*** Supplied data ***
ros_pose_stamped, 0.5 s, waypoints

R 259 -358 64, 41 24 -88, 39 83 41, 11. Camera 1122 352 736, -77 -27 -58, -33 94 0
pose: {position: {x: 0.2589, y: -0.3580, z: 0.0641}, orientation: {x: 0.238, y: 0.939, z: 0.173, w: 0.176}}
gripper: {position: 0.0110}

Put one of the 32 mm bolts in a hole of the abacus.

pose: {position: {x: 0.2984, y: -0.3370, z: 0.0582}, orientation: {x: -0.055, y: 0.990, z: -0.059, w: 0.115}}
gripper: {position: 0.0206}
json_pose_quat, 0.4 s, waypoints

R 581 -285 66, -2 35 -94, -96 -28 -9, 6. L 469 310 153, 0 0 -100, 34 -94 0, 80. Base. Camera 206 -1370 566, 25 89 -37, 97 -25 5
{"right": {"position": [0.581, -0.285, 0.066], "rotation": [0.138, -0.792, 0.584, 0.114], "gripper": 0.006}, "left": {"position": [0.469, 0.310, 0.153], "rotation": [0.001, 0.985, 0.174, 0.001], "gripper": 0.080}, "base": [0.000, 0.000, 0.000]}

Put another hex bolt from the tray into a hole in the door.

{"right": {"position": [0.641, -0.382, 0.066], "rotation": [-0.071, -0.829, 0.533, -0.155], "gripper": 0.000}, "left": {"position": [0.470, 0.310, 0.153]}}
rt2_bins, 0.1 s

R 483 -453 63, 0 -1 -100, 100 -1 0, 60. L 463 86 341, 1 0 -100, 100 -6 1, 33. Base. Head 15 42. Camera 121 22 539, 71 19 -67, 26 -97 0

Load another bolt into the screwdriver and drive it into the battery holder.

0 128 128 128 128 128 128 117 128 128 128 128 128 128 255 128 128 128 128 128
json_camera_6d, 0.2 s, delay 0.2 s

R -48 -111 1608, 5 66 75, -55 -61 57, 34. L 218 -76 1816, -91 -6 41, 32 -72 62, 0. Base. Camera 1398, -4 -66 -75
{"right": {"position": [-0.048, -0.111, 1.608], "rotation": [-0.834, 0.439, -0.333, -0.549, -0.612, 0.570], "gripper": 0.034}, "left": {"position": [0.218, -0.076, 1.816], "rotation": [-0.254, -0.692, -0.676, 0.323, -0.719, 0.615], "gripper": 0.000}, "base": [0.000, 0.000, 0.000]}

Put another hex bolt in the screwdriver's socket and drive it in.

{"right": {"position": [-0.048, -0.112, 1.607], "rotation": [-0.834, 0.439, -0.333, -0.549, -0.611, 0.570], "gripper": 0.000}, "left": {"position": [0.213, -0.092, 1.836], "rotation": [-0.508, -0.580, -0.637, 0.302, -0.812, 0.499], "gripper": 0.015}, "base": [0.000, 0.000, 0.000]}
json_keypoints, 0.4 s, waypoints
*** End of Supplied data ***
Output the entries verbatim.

ros_pose_stamped, 0.5 s, waypoints

R 259 -358 64, 41 24 -88, 39 83 41, 11. Camera 1122 352 736, -77 -27 -58, -33 94 0
pose: {position: {x: 0.2589, y: -0.3580, z: 0.0641}, orientation: {x: 0.238, y: 0.939, z: 0.173, w: 0.176}}
gripper: {position: 0.0110}

Put one of the 32 mm bolts in a hole of the abacus.

pose: {position: {x: 0.2984, y: -0.3370, z: 0.0582}, orientation: {x: -0.055, y: 0.990, z: -0.059, w: 0.115}}
gripper: {position: 0.0206}
json_pose_quat, 0.4 s, waypoints

R 581 -285 66, -2 35 -94, -96 -28 -9, 6. L 469 310 153, 0 0 -100, 34 -94 0, 80. Base. Camera 206 -1370 566, 25 89 -37, 97 -25 5
{"right": {"position": [0.581, -0.285, 0.066], "rotation": [0.138, -0.792, 0.584, 0.114], "gripper": 0.006}, "left": {"position": [0.469, 0.310, 0.153], "rotation": [0.001, 0.985, 0.174, 0.001], "gripper": 0.080}, "base": [0.000, 0.000, 0.000]}

Put another hex bolt from the tray into a hole in the door.

{"right": {"position": [0.641, -0.382, 0.066], "rotation": [-0.071, -0.829, 0.533, -0.155], "gripper": 0.000}, "left": {"position": [0.470, 0.310, 0.153]}}
rt2_bins, 0.1 s

R 483 -453 63, 0 -1 -100, 100 -1 0, 60. L 463 86 341, 1 0 -100, 100 -6 1, 33. Base. Head 15 42. Camera 121 22 539, 71 19 -67, 26 -97 0

Load another bolt into the screwdriver and drive it into the battery holder.

0 128 128 128 128 128 128 117 128 128 128 128 128 128 255 128 128 128 128 128
json_camera_6d, 0.2 s, delay 0.2 s

R -48 -111 1608, 5 66 75, -55 -61 57, 34. L 218 -76 1816, -91 -6 41, 32 -72 62, 0. Base. Camera 1398, -4 -66 -75
{"right": {"position": [-0.048, -0.111, 1.608], "rotation": [-0.834, 0.439, -0.333, -0.549, -0.612, 0.570], "gripper": 0.034}, "left": {"position": [0.218, -0.076, 1.816], "rotation": [-0.254, -0.692, -0.676, 0.323, -0.719, 0.615], "gripper": 0.000}, "base": [0.000, 0.000, 0.000]}

Put another hex bolt in the screwdriver's socket and drive it in.

{"right": {"position": [-0.048, -0.112, 1.607], "rotation": [-0.834, 0.439, -0.333, -0.549, -0.611, 0.570], "gripper": 0.000}, "left": {"position": [0.213, -0.092, 1.836], "rotation": [-0.508, -0.580, -0.637, 0.302, -0.812, 0.499], "gripper": 0.015}, "base": [0.000, 0.000, 0.000]}
json_keypoints, 0.4 s, waypoints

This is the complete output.